The consultation paper says Ireland’s medicines bill has been “relatively stable” at around €1.7 billion for the past five years. This is despite the State’s ageing demographics and the arrival of many new, often expensive, medicines, especially for the treatment of rare diseases or disease for which no treatment is currently available.
This surface stability masks a growing challenge for the health system, however. While the bill for the HSE has not risen generally there has been strong growth in the proportion of the budget accounted for by newer biologic medicines covered by the High Tech Arrangement. Spending under this heading has risen 35per cent – from €442 million to €597 million – between 2013 and 2016.
Cost savings
Over €200 million is spent currently by the HSE on biologic medicines that will have a biosimilar available some time next year, the paper says. It wants to have a policy in place to ensure potential cost savings are secured.
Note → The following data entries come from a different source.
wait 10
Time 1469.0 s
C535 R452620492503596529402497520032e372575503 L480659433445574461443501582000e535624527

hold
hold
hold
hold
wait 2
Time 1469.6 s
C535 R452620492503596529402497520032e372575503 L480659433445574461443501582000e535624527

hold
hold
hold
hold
For the moment, the paper says, “despite the opportunities presented by biosimilars, uptake in Ireland remains low in comparison to many member states”.
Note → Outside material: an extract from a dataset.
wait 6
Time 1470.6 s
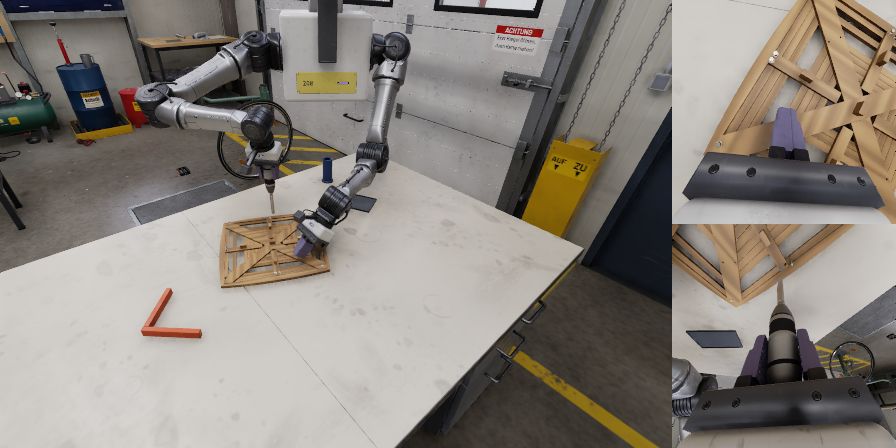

Medicines for Ireland, an industry group that represents drug companies manufacturing generic drugs and biosimilars, says the “most significant obstacle currently to increased uptake of biosimilars is the State itself”.
This, it says, is due to a biosimilars “blocker clause” in the Framework Agreement on the Supply and Pricing of Medicine, which the Minister and the research-based pharma sector signed last year.
Original producers
The clause at issue lays down that original producers of a biologic medicine must cut their price by 30 per cent only when a biosimilar enters the market. The biosimilar producers say the 30 per cent threshold makes it uneconomic for them to compete. And if they don’t the price of the drug does not come down at all.
Sandra Gannon, the country head of generics giant Teva and joint chairperson of Medicines for Ireland, welcomed the consultation paper but said that "meaningful action must follow...if Irish patients are to have access to more affordable and equally effective biosimilar medicines".
The consultation process will run until September 22nd.